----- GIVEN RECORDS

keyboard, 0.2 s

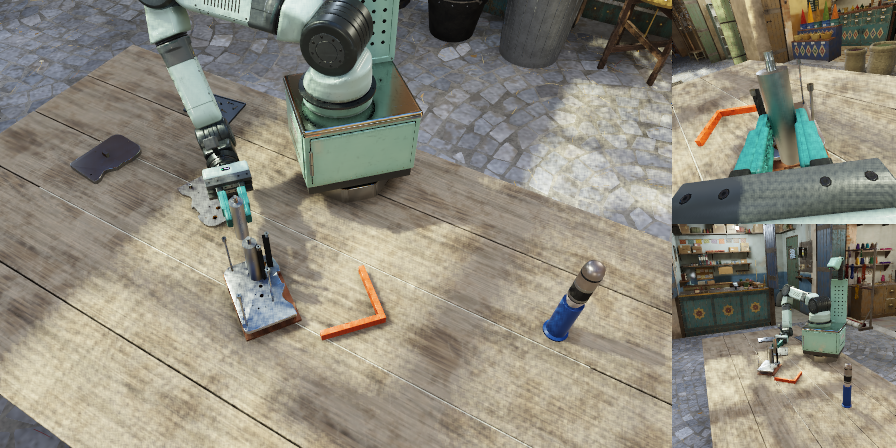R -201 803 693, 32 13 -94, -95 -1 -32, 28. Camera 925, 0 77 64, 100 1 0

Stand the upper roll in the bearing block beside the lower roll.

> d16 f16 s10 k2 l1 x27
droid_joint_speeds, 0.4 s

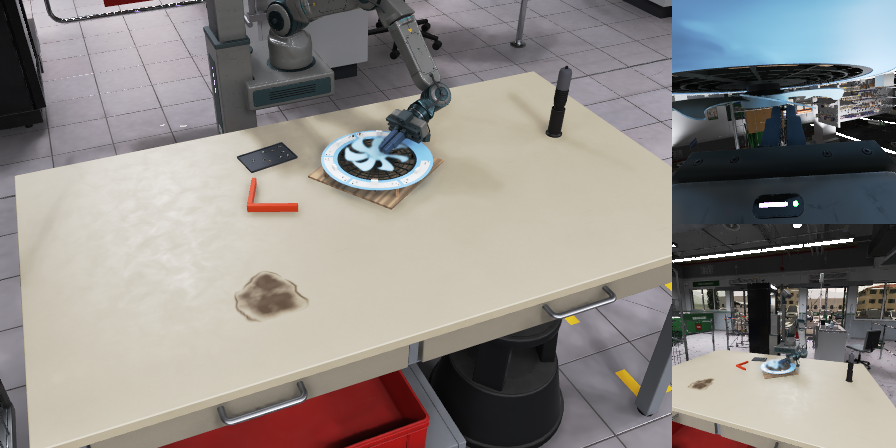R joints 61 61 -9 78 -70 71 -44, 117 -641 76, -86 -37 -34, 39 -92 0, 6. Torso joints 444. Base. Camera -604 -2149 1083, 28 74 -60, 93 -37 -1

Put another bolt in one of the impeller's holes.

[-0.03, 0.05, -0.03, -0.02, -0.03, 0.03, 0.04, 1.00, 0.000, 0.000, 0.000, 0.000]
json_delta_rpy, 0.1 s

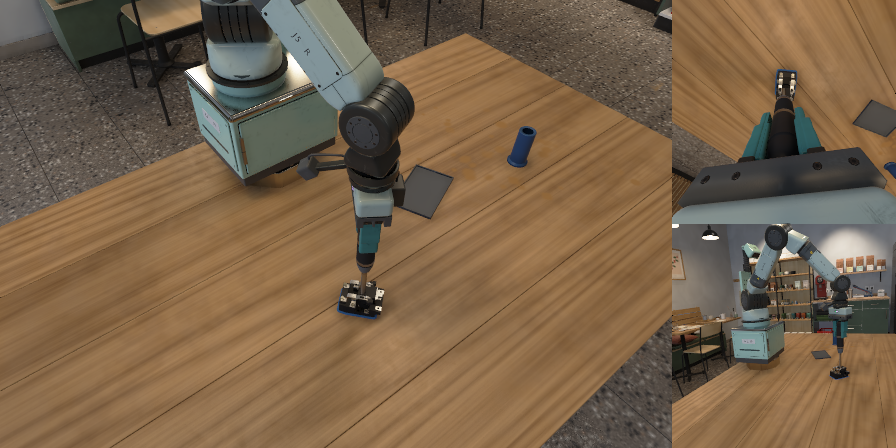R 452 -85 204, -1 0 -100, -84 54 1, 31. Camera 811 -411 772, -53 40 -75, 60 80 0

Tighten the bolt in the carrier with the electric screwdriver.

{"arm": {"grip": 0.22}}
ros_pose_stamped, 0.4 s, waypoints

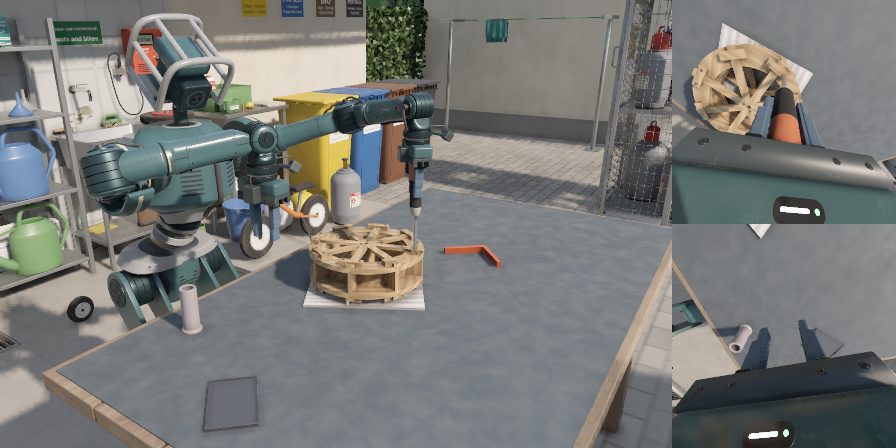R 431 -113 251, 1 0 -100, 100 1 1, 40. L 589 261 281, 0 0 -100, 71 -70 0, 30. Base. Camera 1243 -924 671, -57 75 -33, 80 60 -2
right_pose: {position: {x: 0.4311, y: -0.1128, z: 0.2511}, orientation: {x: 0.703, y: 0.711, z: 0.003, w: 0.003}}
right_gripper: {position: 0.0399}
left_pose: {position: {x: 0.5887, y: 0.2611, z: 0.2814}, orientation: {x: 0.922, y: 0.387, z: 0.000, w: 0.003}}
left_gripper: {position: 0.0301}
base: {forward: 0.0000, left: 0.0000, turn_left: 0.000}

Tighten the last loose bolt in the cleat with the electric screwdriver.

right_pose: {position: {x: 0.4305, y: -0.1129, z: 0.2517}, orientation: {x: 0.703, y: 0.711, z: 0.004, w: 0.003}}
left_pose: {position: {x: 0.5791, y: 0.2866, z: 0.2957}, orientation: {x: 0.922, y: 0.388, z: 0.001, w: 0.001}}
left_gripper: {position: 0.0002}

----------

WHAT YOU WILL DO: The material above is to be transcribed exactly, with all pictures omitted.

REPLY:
keyboard, 0.2 s

R -201 803 693, 32 13 -94, -95 -1 -32, 28. Camera 925, 0 77 64, 100 1 0

Stand the upper roll in the bearing block beside the lower roll.

> d16 f16 s10 k2 l1 x27
droid_joint_speeds, 0.4 s

R joints 61 61 -9 78 -70 71 -44, 117 -641 76, -86 -37 -34, 39 -92 0, 6. Torso joints 444. Base. Camera -604 -2149 1083, 28 74 -60, 93 -37 -1

Put another bolt in one of the impeller's holes.

[-0.03, 0.05, -0.03, -0.02, -0.03, 0.03, 0.04, 1.00, 0.000, 0.000, 0.000, 0.000]
json_delta_rpy, 0.1 s

R 452 -85 204, -1 0 -100, -84 54 1, 31. Camera 811 -411 772, -53 40 -75, 60 80 0

Tighten the bolt in the carrier with the electric screwdriver.

{"arm": {"grip": 0.22}}
ros_pose_stamped, 0.4 s, waypoints

R 431 -113 251, 1 0 -100, 100 1 1, 40. L 589 261 281, 0 0 -100, 71 -70 0, 30. Base. Camera 1243 -924 671, -57 75 -33, 80 60 -2
right_pose: {position: {x: 0.4311, y: -0.1128, z: 0.2511}, orientation: {x: 0.703, y: 0.711, z: 0.003, w: 0.003}}
right_gripper: {position: 0.0399}
left_pose: {position: {x: 0.5887, y: 0.2611, z: 0.2814}, orientation: {x: 0.922, y: 0.387, z: 0.000, w: 0.003}}
left_gripper: {position: 0.0301}
base: {forward: 0.0000, left: 0.0000, turn_left: 0.000}

Tighten the last loose bolt in the cleat with the electric screwdriver.

right_pose: {position: {x: 0.4305, y: -0.1129, z: 0.2517}, orientation: {x: 0.703, y: 0.711, z: 0.004, w: 0.003}}
left_pose: {position: {x: 0.5791, y: 0.2866, z: 0.2957}, orientation: {x: 0.922, y: 0.388, z: 0.001, w: 0.001}}
left_gripper: {position: 0.0002}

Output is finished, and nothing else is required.